Association With An Existing Name
Sometimes a manufacturer will pick a different name for a market, even if there isn’t really an issue using that name (which has already been used on other cars) from a legal perspective.
The Mitsubishi 3000GT is a great example of this.
In Japan, the car was sold as the Mitsubishi GTO. However, Mitsubishi was eager to avoid comparisons to the Pontiac GTO, as well as Ferrari’s 250 GTO (although one of my favourite descriptions of the 3000GT/GTO is that the car is a ‘Japanese computer programmer’s interpretation of what a Ferrari should be’)
Improving The Chance Of Sales Success
Ultimately, the decision to rename a car for sale in a different market is all about improving the chances of sales success.
Sometimes that is about avoiding offence with a name that might have an unintended meaning in a specific language or geography.
Other times it is all about making sure that the company doesn’t encounter any legal issues, e.g. using a name that has already been registered or trademarked.
But other times the manufacturer has simply done their research (or at least their marketing team claims to have done their research) that indicates using a different name will improve the likelihood of sales success and popularity in a given market.
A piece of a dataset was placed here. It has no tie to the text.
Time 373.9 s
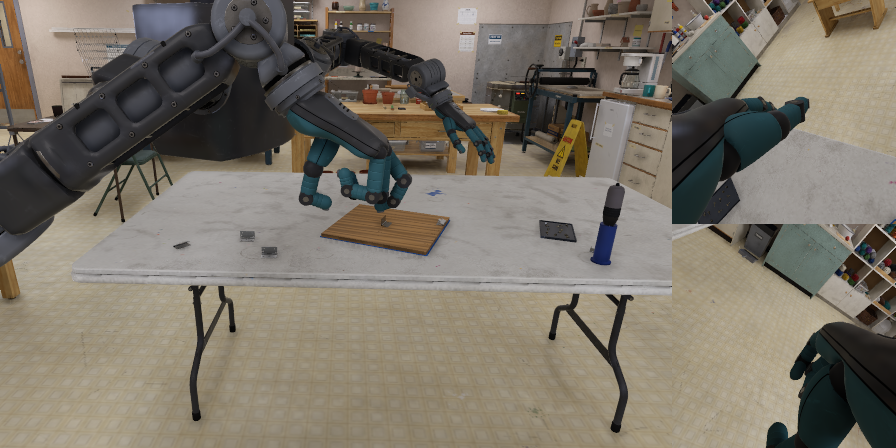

There are all manner of reasons why a particular name might sound better in one country than the regular name of a car, and it all works towards the goal of selling more units!
Conclusion – Why Are Cars Called Different Names In Different Countries?
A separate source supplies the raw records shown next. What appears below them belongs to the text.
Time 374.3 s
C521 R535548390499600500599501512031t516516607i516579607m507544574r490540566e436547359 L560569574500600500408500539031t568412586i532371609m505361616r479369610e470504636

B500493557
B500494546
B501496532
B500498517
There are a variety of reasons why the same car might be sold in one country with a different name to the next (remember, this is different to ‘badge engineering’ which is more about one manufacturer using another’s car to fill a gap in their lineup).
The most common reasons are language and cultural sensitivity issues. Nobody wants to sell a car that might cause offence in a local market, with the Mitsubishi Pajero/Montero being perhaps the best example of this.
Legal concern is another reason why a car might be sold under a different name in a different country. For example, Suzuki selling the Splash as the Ritz in India due to Ford having prior registration on the name.
When you break it down, the most fundamental reason why a car is called a different name in a different country is to improve the chances of sales success. Manufacturers invest massive amounts of time, effort and money into developing and releasing cars. The last thing they want is a flop, so if anything during the development process indicates that a name change is the best way to go to, then you had best believe that the manufacturer will look to use the name that is going to make the most sales possible.